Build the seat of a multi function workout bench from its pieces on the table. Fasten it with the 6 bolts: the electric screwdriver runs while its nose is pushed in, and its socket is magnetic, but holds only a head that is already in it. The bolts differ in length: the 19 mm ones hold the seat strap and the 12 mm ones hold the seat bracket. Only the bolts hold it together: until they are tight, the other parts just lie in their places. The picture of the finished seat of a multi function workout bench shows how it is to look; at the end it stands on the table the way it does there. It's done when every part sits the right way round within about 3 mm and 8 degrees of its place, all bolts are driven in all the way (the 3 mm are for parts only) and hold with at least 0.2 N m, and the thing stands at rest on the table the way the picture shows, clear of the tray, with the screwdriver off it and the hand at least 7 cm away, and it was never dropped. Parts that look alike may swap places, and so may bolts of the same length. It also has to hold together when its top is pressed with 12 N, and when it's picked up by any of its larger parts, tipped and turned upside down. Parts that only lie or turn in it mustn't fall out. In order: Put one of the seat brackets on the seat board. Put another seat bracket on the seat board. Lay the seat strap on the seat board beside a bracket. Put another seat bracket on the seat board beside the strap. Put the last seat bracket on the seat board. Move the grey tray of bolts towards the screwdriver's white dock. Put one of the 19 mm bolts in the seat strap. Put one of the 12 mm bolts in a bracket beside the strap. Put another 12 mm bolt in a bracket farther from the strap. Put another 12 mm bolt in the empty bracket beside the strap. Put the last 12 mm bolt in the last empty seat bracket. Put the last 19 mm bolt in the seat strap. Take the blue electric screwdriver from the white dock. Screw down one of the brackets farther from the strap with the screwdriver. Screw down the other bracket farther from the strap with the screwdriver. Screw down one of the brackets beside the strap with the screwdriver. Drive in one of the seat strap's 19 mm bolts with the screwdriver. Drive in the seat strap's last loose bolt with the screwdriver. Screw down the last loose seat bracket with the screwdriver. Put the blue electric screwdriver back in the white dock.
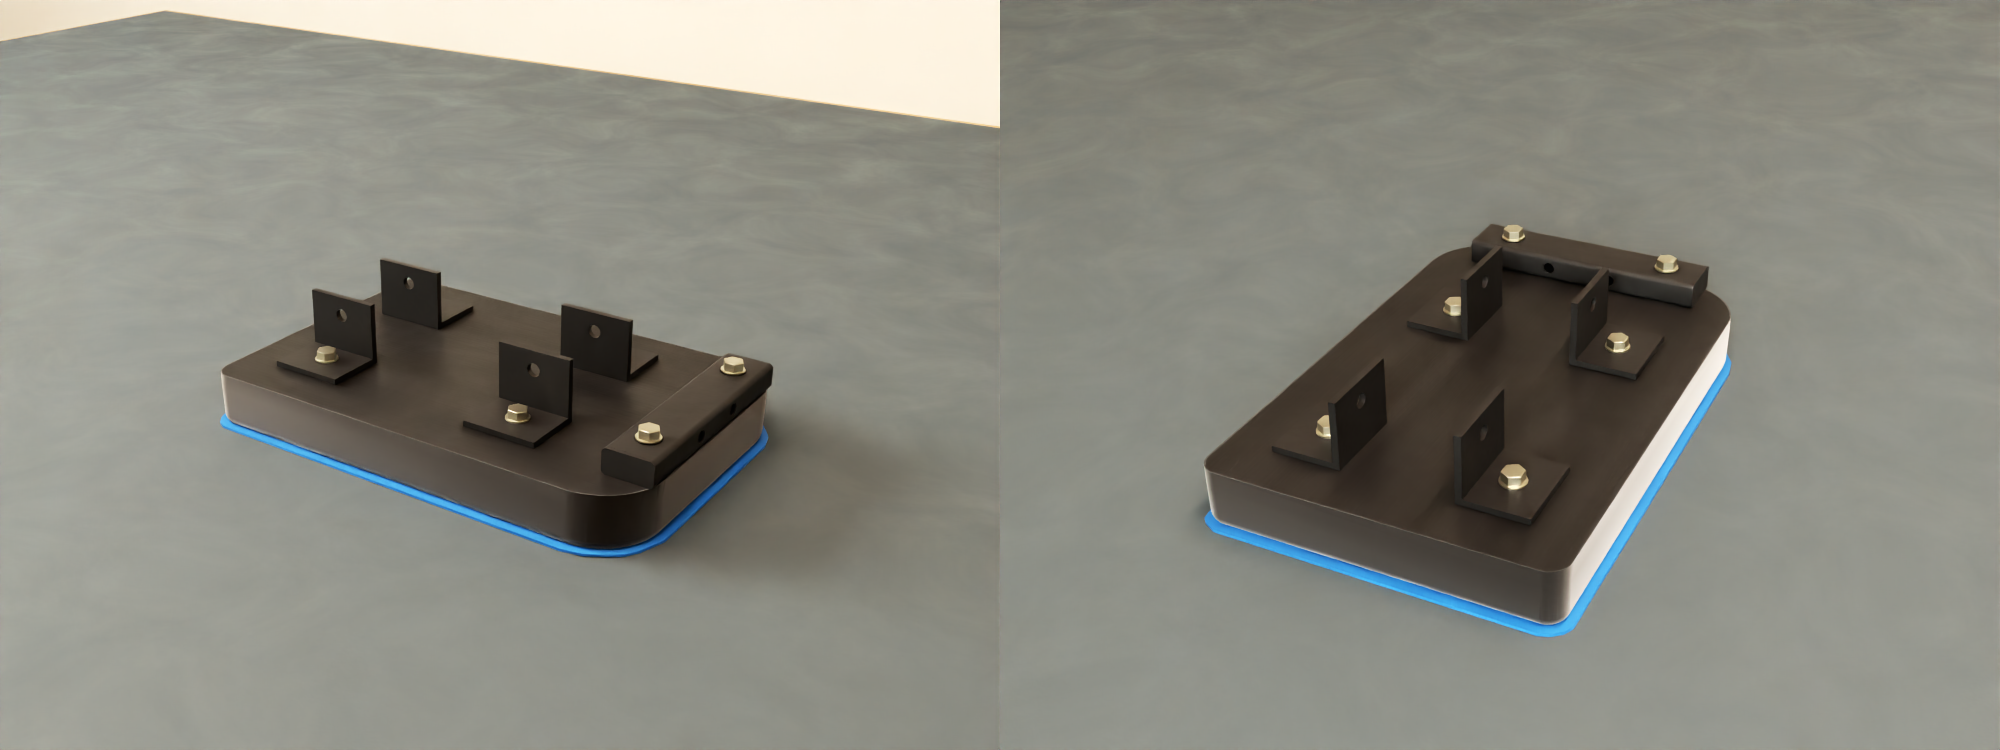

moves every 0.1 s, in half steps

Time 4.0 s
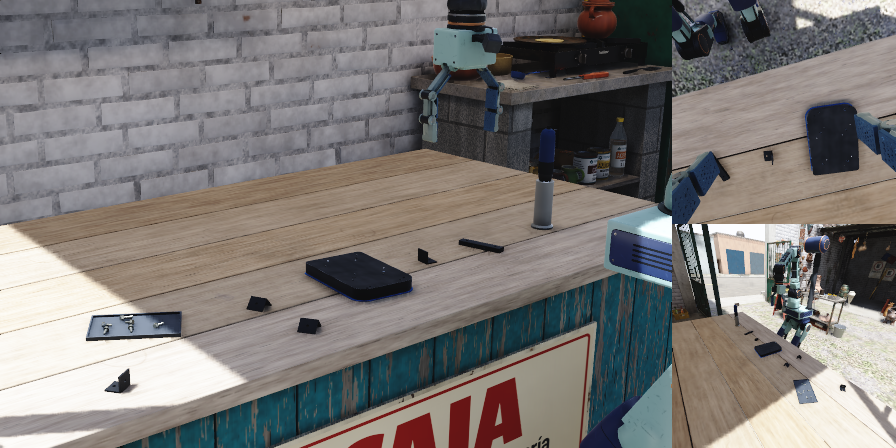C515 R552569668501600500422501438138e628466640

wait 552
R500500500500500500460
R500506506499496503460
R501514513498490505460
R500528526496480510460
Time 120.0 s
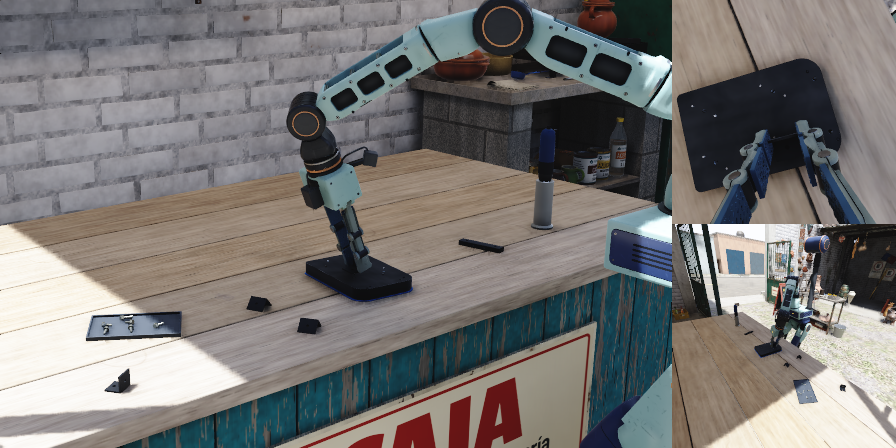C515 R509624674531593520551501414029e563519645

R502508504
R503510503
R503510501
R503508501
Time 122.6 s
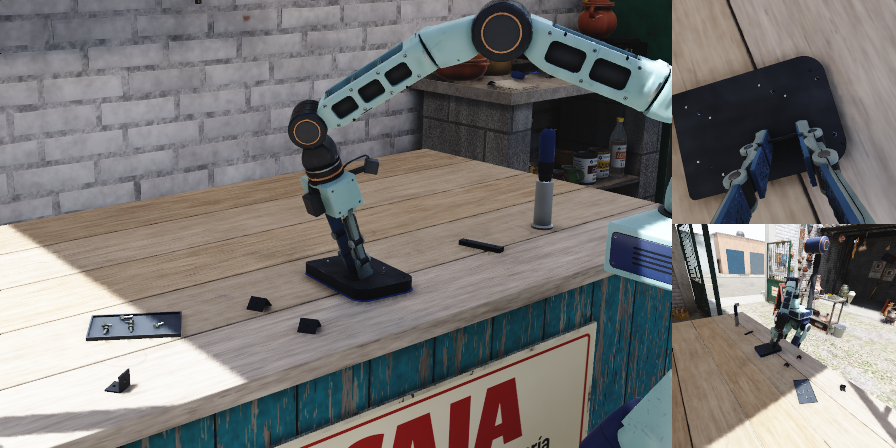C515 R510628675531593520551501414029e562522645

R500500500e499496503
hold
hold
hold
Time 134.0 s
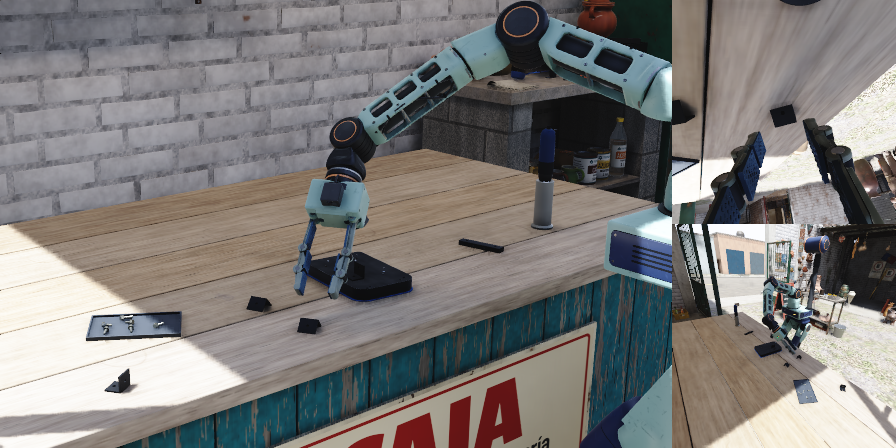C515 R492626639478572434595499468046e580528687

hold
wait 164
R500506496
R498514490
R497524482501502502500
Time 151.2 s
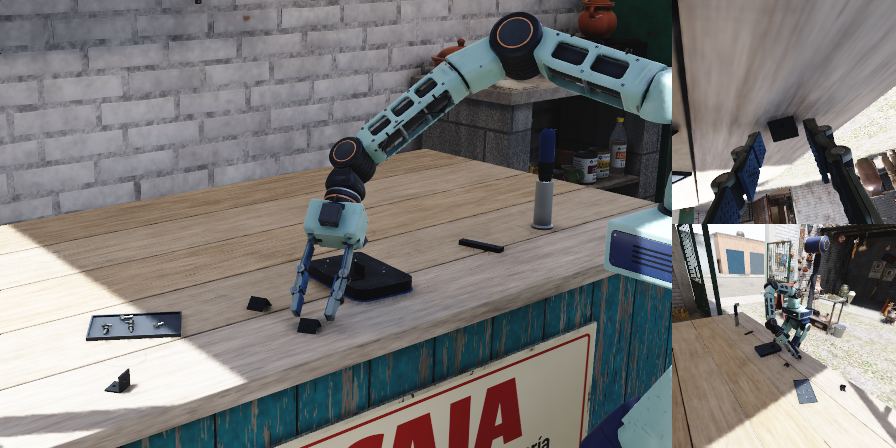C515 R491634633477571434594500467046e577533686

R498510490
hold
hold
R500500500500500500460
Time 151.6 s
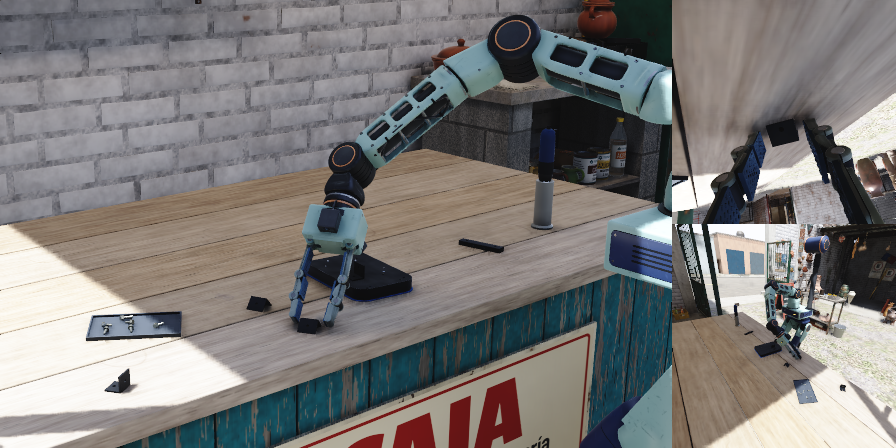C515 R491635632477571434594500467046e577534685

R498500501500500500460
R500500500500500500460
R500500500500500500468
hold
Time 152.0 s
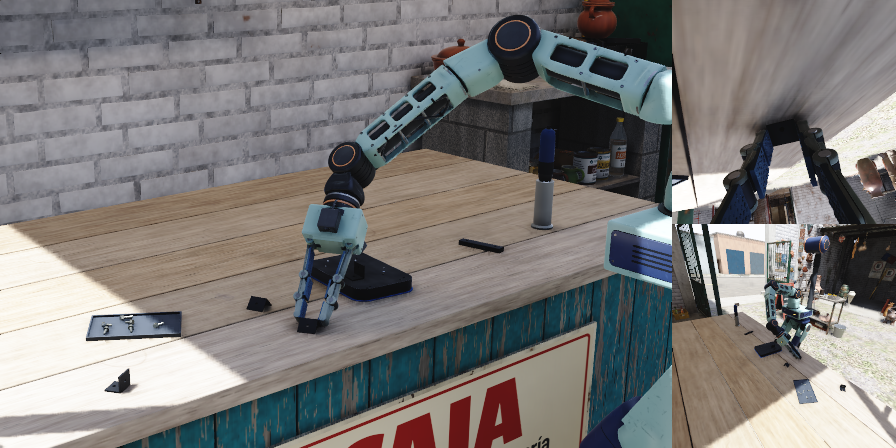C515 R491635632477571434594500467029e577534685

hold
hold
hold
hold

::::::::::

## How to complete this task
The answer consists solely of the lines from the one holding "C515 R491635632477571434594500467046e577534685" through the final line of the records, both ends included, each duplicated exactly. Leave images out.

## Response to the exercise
C515 R491635632477571434594500467046e577534685

R498500501500500500460
R500500500500500500460
R500500500500500500468
hold
Time 152.0 s
C515 R491635632477571434594500467029e577534685

hold
hold
hold
hold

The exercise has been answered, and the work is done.